First, he built the entire case against Dhillon once more, brick by brick: the medical evidence, the motive, the circumstances. Russell Silverstein had been the performer in court, working the floor, making his points with intonation and hand gestures, ad-libbing, making conversation. Bentham stood behind the lectern like a professor, his serious voice intoning on issues of law and fact. But he also personalized the case. Five minutes into his address, Bentham reintroduced the jurors to Parvesh Dhillon—her life, her work, who she was. He urged them to examine the wedding portrait of Dhillon and Sarabjit, the young woman he
had arranged to marry in India within a few weeks of Parvesh’s death and an innocent victim of his schemes.
“Ask yourselves,” he said, “does he appear to be a crushed spirit devastated by the death of his wife?” He reminded the jurors that within minutes of Parvesh collapsing in convulsions, and before the ambulance had arrived, Dhillon had phoned two people and lamented that he was “ruined,” and that his children would no longer have a mother.
“In my submission, ladies and gentlemen, these are the words of Parvesh Dhillon’s killer who, being fully aware of the lethal properties of the poison he has tricked her into taking, is now prematurely pronouncing her death.”

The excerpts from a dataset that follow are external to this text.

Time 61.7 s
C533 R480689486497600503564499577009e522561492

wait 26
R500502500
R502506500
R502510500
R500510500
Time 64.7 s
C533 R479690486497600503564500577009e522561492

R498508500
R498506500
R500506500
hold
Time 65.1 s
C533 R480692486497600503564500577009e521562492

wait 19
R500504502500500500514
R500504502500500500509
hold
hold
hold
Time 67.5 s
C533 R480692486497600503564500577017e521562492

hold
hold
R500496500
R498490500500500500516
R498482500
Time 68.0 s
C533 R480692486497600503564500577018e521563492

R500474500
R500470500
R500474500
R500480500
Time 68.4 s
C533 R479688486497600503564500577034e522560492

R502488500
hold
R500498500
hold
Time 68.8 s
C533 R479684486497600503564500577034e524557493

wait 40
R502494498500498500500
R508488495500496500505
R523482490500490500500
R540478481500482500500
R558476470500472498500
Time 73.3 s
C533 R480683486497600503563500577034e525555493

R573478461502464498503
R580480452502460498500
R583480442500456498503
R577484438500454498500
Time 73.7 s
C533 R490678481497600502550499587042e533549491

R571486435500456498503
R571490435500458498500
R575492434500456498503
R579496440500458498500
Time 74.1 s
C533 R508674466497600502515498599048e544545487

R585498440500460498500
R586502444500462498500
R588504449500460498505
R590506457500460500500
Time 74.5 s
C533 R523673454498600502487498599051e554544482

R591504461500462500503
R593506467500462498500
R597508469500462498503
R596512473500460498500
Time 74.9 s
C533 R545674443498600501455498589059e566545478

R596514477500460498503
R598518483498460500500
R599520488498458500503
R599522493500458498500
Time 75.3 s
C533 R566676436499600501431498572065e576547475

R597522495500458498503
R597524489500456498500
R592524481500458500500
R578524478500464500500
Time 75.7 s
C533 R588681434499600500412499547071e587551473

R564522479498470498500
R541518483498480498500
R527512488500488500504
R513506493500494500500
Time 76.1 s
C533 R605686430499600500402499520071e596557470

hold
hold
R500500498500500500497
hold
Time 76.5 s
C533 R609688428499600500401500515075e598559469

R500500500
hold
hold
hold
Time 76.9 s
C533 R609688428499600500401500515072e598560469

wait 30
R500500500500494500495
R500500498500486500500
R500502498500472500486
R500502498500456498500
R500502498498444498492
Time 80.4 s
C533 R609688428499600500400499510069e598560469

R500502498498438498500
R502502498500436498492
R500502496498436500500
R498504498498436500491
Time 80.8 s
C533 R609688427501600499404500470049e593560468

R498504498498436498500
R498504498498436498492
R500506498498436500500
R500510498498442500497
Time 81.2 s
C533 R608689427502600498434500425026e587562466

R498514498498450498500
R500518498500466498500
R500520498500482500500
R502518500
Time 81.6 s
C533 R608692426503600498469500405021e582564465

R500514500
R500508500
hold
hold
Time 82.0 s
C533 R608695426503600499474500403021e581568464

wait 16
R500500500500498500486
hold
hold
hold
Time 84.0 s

Bentham attacked the theory that Parvesh had accidentally poisoned herself with homeopathic remedies. That suggestion was an “eleventh-hour smoke screen” put up by Dhillon, who had never mentioned the remedies to anyone until after strychnine was found in Parvesh’s tissue samples almost five years after her death. Bentham used Leitch’s words to attack Silverstein’s suggestion that the tissue samples had been contaminated in the CFS laboratory. Rather than quickly dismissing the notion, he hammered on it, trying to overwhelm any doubt. Bentham said the precautions taken to prevent contamination of the samples were like “a wall.” His assault on the contamination argument was not unlike the “magic bullet” theory in the assassination of John F. Kennedy as he ridiculed Silverstein’s argument.
“You must ask yourself, members of the jury, in assessing the likelihood of contamination, how the strychnine products escaped the interior drug lab, then the exterior Ziploc bag, made their way to a separate part of the refrigerator, through the box and through the plastic bag that contained Parvesh Dhillon’s tissue samples. Ask yourself how, if this unlikely event did occur, the ethanol sprays used to remove surface contamination failed, how the fresh gloves used to handle the samples failed, how the clean bench failed, how the clean scalpel used to cut the tissues failed.”